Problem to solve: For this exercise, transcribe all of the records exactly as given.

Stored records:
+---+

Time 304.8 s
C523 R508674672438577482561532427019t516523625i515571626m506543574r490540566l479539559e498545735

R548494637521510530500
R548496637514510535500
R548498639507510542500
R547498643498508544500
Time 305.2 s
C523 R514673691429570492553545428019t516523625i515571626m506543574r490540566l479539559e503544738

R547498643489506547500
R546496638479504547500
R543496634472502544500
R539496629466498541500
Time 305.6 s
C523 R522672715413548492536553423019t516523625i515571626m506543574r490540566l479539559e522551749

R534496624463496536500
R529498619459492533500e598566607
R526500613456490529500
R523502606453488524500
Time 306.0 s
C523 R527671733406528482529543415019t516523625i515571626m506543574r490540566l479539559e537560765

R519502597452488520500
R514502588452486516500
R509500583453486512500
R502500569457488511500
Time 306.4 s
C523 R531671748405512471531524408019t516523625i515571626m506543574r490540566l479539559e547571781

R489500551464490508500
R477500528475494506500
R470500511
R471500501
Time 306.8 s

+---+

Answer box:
Time 304.8 s
C523 R508674672438577482561532427019t516523625i515571626m506543574r490540566l479539559e498545735

R548494637521510530500
R548496637514510535500
R548498639507510542500
R547498643498508544500
Time 305.2 s
C523 R514673691429570492553545428019t516523625i515571626m506543574r490540566l479539559e503544738

R547498643489506547500
R546496638479504547500
R543496634472502544500
R539496629466498541500
Time 305.6 s
C523 R522672715413548492536553423019t516523625i515571626m506543574r490540566l479539559e522551749

R534496624463496536500
R529498619459492533500e598566607
R526500613456490529500
R523502606453488524500
Time 306.0 s
C523 R527671733406528482529543415019t516523625i515571626m506543574r490540566l479539559e537560765

R519502597452488520500
R514502588452486516500
R509500583453486512500
R502500569457488511500
Time 306.4 s
C523 R531671748405512471531524408019t516523625i515571626m506543574r490540566l479539559e547571781

R489500551464490508500
R477500528475494506500
R470500511
R471500501
Time 306.8 s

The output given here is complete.